Софья Марковна ворвалась на почту, как пожарник в пылающую хату:
- Товарищи, скажите мне, пожалуйста, скорее:
- где моя телеграмма из Москвы?
Очередь испуганно оглядела двух взмыленных женщин, но от окошка приема и раздачи корреспонденции не отступила ни на шаг, а один ехидный, не бритый дед, чуть ли не в женской, желтой, войлочной панамке, стоявший в самом конце очереди, пропел, хоть и мужским, но все же тенором:
- «Товаришчи», что за безобразие?! Врываются, как на пожар и без очереди! Видите ли - им пришла телеграмма!

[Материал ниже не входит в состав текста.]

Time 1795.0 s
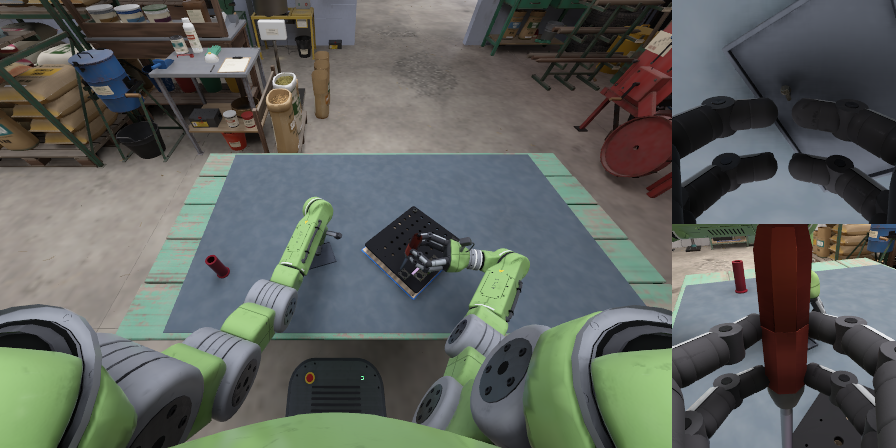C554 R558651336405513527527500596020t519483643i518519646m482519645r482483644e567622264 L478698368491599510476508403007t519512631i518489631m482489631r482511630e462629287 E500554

- А где вы видели, «товаришч», чтоб на пожар торопились в очередь? – обрубила его Софья Марковна: - у меня совсем срочное дело! Телеграмма из Москвы от дочери!
Пока Очередь сомневалась, на чью сторону ей встать – за наглую взмыленную еврейку или за деда в панамке, в окошке появилась женская рука в черном ситцевом нарукавнике. Рука потрясла телеграммой и спросила:
- Софья Марковна?
- Да. Я Софья Марковна, и уже столько лет, что даже забыла сколько.
Тут не бритый дед, неожиданно снял панамку, и буквально задавив ее в кулаке, вдруг, расплылся в улыбке:
-Товаришчи, это же Софья Марковна, учительница из нашей школы!
Тем временем рука в черном ситцевом нарукавнике, что из окошка, обратилась к очереди:
- Не волнуйтесь товарищи, ей только расписаться.
Софья Марковна стукнула пером в чернильницу непроливашку и почти не глядя где, расписалась в квитанции, а её глаза, тем временем, уже читали телеграмму.
Очередь, молча, но с любопытством пожирая глазами Софью Марковну, замерла в ожидании. Тогда офья Марковна гордо прочла уже вслух:
- Расписались тчк гуляем тчк понедельник домой тчк Володя Рита тчк
На Рите, голос Софьи Марковны заметно дрогнул, но она с собой быстро совладала.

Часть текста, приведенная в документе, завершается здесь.